In the electric compressor that solves the above-described problems, a compression unit that compresses a refrigerant and an electric motor are housed in a housing, and a cover member is attached to the housing, and the housing is provided between the housing and the cover member. Is provided with a motor drive circuit for driving the electric motor, the electric motor and the motor drive circuit are electrically connected via a metal terminal, and the motor drive circuit is attached to a mounting base. An electric compressor in which the mounting base is assembled to the housing, wherein a refrigerant passage through which the refrigerant flows is formed inside the mounting base, and the metal terminal is provided in the mounting base and the housing. Is inserted in at least one of the mounting base and the housing. A protrusion that protrudes in the same direction as the insertion direction of the metal terminal is provided at a predetermined distance from the insertion base, and at least the other of the mounting base and the housing is inserted into the protrusion. The mounting base is positioned with respect to the housing by the coupling between the mounting base and the housing at the insertion portion and the engagement between the protruding portion and the insertion portion, and The projecting portion is a cylindrical portion that is provided on one of the mounting base and the housing and forms a communication passage that communicates the refrigerant passage with the inside of the housing. The insertion portion includes the mounting base and the housing. And an insertion hole into which the cylindrical portion is inserted.
According to this, for example, by arranging the mounting base with respect to the housing so that the communication hole formed in the mounting base and the communication hole formed in the housing overlap, the refrigerant passage and the inside of the housing communicate with each other. Compared with the case where the communication path is formed, it is possible to easily suppress the leakage of the refrigerant flowing through the communication path from between the mounting base and the housing. In addition, the mounting base is disposed with respect to the housing so that the communication hole formed in the mounting base and the communication hole formed in the housing overlap, thereby forming a communication path that connects the refrigerant passage and the inside of the housing. In some cases, the communication holes may be misaligned, making it difficult to communicate the refrigerant passage and the housing. However, according to the present invention, it is possible to easily achieve communication between the refrigerant passage and the inside of the housing via the communication passage only by inserting the cylindrical portion into the insertion hole.

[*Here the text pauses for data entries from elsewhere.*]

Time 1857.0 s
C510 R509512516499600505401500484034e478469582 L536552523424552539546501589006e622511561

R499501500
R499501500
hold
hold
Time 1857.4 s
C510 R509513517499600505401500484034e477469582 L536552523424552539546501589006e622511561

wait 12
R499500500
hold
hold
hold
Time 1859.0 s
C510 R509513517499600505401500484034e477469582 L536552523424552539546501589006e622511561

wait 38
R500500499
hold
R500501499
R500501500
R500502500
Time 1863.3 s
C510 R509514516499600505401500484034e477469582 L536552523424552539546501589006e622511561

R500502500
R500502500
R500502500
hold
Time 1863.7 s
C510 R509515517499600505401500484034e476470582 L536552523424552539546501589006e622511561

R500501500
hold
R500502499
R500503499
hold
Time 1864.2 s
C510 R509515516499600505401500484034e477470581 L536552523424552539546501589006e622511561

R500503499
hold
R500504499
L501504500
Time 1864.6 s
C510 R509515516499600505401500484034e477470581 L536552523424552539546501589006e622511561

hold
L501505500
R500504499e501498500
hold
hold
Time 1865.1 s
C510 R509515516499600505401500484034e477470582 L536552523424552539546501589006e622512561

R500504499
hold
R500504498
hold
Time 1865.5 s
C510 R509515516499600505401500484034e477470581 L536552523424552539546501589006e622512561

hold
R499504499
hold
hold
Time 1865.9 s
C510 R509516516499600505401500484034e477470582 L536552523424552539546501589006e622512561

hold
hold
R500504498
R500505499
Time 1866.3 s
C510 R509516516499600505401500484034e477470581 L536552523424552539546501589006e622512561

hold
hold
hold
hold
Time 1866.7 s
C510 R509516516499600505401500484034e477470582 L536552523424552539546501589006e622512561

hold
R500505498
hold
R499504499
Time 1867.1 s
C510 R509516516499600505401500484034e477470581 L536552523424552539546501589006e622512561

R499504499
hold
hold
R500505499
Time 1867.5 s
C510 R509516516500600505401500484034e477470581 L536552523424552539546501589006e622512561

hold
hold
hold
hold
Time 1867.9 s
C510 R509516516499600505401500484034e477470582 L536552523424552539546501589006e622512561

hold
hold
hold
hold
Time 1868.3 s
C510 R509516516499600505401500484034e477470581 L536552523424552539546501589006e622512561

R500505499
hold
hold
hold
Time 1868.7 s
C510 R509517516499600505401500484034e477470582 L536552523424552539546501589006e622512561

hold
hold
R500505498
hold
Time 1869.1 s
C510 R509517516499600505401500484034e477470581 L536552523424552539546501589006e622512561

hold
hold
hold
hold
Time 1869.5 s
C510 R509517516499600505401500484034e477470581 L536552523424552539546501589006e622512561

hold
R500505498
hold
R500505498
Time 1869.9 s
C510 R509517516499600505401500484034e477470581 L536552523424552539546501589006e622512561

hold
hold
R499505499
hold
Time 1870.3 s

  In the above-described electric compressor, the protruding portion is a cylindrical portion that is provided on one of the mounting base and the housing and forms a communication path that connects the refrigerant passage and the inside of the housing, and the insertion portion is The insertion base is preferably an insertion hole that is provided on the other of the mounting base and the housing and into which the cylindrical portion is inserted.

The electric compressor preferably includes a seal member that seals between the cylindrical portion and the insertion hole.
According to this, the airtightness between a cylinder part and an insertion hole is securable. Further, the dimensional tolerance between the cylindrical portion and the insertion hole can be absorbed by the elastic deformation of the seal member, and the assembling property of the mounting base with respect to the motor housing can be further improved.

In the electric compressor, it is preferable that a heat insulating layer is provided between the housing and the mounting base.
According to this, the heat from the high-temperature and high-pressure refrigerant compressed by the compression unit can be suppressed by the heat insulating layer from being transmitted to the mounting base via the housing, and the cooling performance of the motor drive circuit is further improved. Can be made.

  In the electric compressor, the motor drive circuit includes a heat generating component mounted on the mounting base, and the refrigerant passage is formed so as to overlap an area including the mounting portion of the heat generating component. It is preferable.

  According to this, among the components constituting the motor drive circuit, the heat-generating component having a large heat generation amount can be actively cooled, and the cooling performance of the motor drive circuit can be further improved. Furthermore, since the cooling performance of the heat-generating component is improved, the heat-generating component can have low heat resistance, which can contribute to cost reduction.

  In the electric compressor, a rotating shaft that rotates integrally with a rotor constituting the electric motor is housed in the housing, and the compression portion, the electric motor, and the motor drive circuit are arranged in this order in the rotating shaft. It is preferable that they are arranged side by side along the axial direction.

  In the electric compressor, a rotating shaft that rotates integrally with a rotor constituting the electric motor is housed in the housing, and the motor driving circuit, the compression unit, and the electric motor are arranged in this order in the rotating shaft. It is preferable that they are arranged side by side along the axial direction.

  According to this invention, it is possible to improve the cooling performance of the motor drive circuit and to improve the assembling property of the mounting base with respect to the housing.

(A) is a longitudinal cross-sectional view of the electric compressor in 1st Embodiment, (b) is a partial longitudinal cross-sectional view of an electric compressor. Sectional drawing which shows the state before attaching a cover member and an attachment base to a motor housing. The longitudinal cross-sectional view of the electric compressor in 2nd Embodiment. The fragmentary longitudinal cross-sectional view of the electric compressor in another embodiment. The fragmentary longitudinal cross-sectional view of the electric compressor in another embodiment. The fragmentary longitudinal cross-sectional view of the electric compressor in another embodiment. Sectional drawing which shows the state before attaching the cover member and attachment base in another embodiment to a motor housing.

(First embodiment)
A first embodiment in which the present invention is embodied in an electric compressor mounted on a vehicle and used in a vehicle air conditioner will be described below with reference to FIGS.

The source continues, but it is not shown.